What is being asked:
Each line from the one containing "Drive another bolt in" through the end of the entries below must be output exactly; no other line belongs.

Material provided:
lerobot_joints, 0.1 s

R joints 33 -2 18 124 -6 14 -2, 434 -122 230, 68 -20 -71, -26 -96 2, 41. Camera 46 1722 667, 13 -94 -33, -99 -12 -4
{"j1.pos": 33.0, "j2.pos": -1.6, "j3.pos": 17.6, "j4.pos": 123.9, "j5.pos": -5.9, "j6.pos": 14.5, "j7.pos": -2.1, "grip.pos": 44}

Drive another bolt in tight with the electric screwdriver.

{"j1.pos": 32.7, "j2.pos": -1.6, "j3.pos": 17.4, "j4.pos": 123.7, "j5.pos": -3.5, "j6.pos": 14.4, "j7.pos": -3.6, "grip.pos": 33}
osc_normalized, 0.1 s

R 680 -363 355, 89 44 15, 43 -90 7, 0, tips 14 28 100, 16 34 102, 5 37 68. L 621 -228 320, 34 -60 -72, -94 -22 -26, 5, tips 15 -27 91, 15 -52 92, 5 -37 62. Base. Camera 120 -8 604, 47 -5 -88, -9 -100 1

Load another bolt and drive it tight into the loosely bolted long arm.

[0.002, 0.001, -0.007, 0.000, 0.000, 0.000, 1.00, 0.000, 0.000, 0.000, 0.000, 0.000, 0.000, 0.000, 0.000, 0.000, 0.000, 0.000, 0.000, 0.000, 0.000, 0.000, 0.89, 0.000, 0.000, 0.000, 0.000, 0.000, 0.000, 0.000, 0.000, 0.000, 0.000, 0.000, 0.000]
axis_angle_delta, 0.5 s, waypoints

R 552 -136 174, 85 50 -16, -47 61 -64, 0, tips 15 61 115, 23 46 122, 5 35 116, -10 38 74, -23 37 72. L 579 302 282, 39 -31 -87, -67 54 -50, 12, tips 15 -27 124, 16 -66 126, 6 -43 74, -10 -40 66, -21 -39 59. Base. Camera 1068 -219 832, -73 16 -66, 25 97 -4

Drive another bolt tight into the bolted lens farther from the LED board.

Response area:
Drive another bolt in tight with the electric screwdriver.

{"j1.pos": 32.7, "j2.pos": -1.6, "j3.pos": 17.4, "j4.pos": 123.7, "j5.pos": -3.5, "j6.pos": 14.4, "j7.pos": -3.6, "grip.pos": 33}
osc_normalized, 0.1 s

R 680 -363 355, 89 44 15, 43 -90 7, 0, tips 14 28 100, 16 34 102, 5 37 68. L 621 -228 320, 34 -60 -72, -94 -22 -26, 5, tips 15 -27 91, 15 -52 92, 5 -37 62. Base. Camera 120 -8 604, 47 -5 -88, -9 -100 1

Load another bolt and drive it tight into the loosely bolted long arm.

[0.002, 0.001, -0.007, 0.000, 0.000, 0.000, 1.00, 0.000, 0.000, 0.000, 0.000, 0.000, 0.000, 0.000, 0.000, 0.000, 0.000, 0.000, 0.000, 0.000, 0.000, 0.000, 0.89, 0.000, 0.000, 0.000, 0.000, 0.000, 0.000, 0.000, 0.000, 0.000, 0.000, 0.000, 0.000]
axis_angle_delta, 0.5 s, waypoints

R 552 -136 174, 85 50 -16, -47 61 -64, 0, tips 15 61 115, 23 46 122, 5 35 116, -10 38 74, -23 37 72. L 579 302 282, 39 -31 -87, -67 54 -50, 12, tips 15 -27 124, 16 -66 126, 6 -43 74, -10 -40 66, -21 -39 59. Base. Camera 1068 -219 832, -73 16 -66, 25 97 -4

Drive another bolt tight into the bolted lens farther from the LED board.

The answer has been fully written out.